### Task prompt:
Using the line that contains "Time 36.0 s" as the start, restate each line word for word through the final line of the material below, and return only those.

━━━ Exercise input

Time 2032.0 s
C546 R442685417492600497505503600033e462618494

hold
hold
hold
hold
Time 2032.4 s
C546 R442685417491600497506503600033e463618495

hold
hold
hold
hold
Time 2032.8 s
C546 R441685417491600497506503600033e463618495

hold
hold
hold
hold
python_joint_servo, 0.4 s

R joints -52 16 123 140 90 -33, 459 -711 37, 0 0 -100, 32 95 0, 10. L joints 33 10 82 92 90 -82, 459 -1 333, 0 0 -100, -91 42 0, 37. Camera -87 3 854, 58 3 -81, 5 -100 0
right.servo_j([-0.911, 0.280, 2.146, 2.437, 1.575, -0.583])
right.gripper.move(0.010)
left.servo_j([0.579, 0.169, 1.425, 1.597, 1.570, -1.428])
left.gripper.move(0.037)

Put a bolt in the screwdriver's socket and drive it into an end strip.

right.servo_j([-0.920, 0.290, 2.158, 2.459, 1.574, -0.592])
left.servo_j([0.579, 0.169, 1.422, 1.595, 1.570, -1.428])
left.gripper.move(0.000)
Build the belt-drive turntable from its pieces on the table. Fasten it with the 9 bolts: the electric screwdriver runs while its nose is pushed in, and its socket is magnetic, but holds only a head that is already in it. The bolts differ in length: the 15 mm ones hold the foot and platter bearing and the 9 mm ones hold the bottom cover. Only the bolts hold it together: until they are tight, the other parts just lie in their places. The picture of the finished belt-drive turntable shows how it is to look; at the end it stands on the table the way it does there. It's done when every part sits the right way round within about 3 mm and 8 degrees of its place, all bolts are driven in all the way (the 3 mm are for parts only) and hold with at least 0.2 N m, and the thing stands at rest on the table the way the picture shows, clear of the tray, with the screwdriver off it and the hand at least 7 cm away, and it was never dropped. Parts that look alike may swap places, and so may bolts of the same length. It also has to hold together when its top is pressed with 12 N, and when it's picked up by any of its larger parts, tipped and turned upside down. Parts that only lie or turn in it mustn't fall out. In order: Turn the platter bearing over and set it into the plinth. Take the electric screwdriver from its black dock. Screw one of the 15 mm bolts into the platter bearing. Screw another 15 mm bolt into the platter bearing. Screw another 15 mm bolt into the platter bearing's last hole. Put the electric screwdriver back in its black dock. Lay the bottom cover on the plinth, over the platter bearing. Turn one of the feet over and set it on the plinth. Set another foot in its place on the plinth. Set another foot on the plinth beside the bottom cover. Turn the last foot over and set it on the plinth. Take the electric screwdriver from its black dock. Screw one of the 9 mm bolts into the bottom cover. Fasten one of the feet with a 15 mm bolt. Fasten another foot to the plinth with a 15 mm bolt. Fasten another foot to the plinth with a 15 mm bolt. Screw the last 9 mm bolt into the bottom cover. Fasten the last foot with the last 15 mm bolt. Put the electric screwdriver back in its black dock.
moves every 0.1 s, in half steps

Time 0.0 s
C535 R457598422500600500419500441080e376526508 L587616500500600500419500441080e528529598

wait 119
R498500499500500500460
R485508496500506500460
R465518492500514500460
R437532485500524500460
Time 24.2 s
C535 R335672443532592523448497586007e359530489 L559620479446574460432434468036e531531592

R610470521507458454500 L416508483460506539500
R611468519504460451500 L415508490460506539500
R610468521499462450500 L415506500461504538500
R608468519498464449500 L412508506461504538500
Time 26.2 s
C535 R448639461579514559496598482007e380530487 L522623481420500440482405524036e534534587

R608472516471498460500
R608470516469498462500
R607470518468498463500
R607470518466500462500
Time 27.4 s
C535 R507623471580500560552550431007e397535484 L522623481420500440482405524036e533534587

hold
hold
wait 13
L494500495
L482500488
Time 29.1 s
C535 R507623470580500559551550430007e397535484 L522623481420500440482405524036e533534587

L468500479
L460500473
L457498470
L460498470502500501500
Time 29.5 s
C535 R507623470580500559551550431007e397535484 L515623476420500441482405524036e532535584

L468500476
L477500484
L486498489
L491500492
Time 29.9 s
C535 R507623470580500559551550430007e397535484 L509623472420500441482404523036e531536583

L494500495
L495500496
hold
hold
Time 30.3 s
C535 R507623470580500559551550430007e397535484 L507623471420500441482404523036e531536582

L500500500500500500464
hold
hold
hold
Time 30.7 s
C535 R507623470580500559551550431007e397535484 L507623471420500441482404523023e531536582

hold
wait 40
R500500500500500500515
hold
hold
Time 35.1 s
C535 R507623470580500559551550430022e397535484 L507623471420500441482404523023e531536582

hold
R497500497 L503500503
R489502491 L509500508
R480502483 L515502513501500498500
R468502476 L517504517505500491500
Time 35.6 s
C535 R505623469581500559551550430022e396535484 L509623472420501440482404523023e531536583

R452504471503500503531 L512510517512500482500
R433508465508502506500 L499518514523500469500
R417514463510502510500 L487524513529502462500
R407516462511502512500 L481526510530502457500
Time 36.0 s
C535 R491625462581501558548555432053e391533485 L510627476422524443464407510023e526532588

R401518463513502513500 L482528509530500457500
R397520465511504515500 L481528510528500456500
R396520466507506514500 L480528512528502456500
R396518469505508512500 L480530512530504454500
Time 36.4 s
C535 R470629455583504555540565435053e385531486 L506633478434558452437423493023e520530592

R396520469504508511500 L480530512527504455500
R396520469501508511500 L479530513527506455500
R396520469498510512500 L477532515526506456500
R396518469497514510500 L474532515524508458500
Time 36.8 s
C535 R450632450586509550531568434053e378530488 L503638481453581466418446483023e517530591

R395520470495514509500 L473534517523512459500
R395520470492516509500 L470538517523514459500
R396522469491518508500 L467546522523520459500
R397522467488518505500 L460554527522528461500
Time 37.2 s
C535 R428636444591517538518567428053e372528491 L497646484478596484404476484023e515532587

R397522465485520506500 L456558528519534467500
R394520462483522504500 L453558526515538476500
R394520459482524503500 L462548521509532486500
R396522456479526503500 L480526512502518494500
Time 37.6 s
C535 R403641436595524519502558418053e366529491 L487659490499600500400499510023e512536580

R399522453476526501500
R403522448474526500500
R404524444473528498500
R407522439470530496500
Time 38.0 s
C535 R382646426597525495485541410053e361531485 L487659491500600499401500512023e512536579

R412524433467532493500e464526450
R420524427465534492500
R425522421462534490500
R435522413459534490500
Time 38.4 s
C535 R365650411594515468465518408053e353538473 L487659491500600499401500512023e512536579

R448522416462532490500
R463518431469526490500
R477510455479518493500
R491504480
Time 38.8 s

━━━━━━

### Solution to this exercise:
Time 36.0 s
C535 R491625462581501558548555432053e391533485 L510627476422524443464407510023e526532588

R401518463513502513500 L482528509530500457500
R397520465511504515500 L481528510528500456500
R396520466507506514500 L480528512528502456500
R396518469505508512500 L480530512530504454500
Time 36.4 s
C535 R470629455583504555540565435053e385531486 L506633478434558452437423493023e520530592

R396520469504508511500 L480530512527504455500
R396520469501508511500 L479530513527506455500
R396520469498510512500 L477532515526506456500
R396518469497514510500 L474532515524508458500
Time 36.8 s
C535 R450632450586509550531568434053e378530488 L503638481453581466418446483023e517530591

R395520470495514509500 L473534517523512459500
R395520470492516509500 L470538517523514459500
R396522469491518508500 L467546522523520459500
R397522467488518505500 L460554527522528461500
Time 37.2 s
C535 R428636444591517538518567428053e372528491 L497646484478596484404476484023e515532587

R397522465485520506500 L456558528519534467500
R394520462483522504500 L453558526515538476500
R394520459482524503500 L462548521509532486500
R396522456479526503500 L480526512502518494500
Time 37.6 s
C535 R403641436595524519502558418053e366529491 L487659490499600500400499510023e512536580

R399522453476526501500
R403522448474526500500
R404524444473528498500
R407522439470530496500
Time 38.0 s
C535 R382646426597525495485541410053e361531485 L487659491500600499401500512023e512536579

R412524433467532493500e464526450
R420524427465534492500
R425522421462534490500
R435522413459534490500
Time 38.4 s
C535 R365650411594515468465518408053e353538473 L487659491500600499401500512023e512536579

R448522416462532490500
R463518431469526490500
R477510455479518493500
R491504480
Time 38.8 s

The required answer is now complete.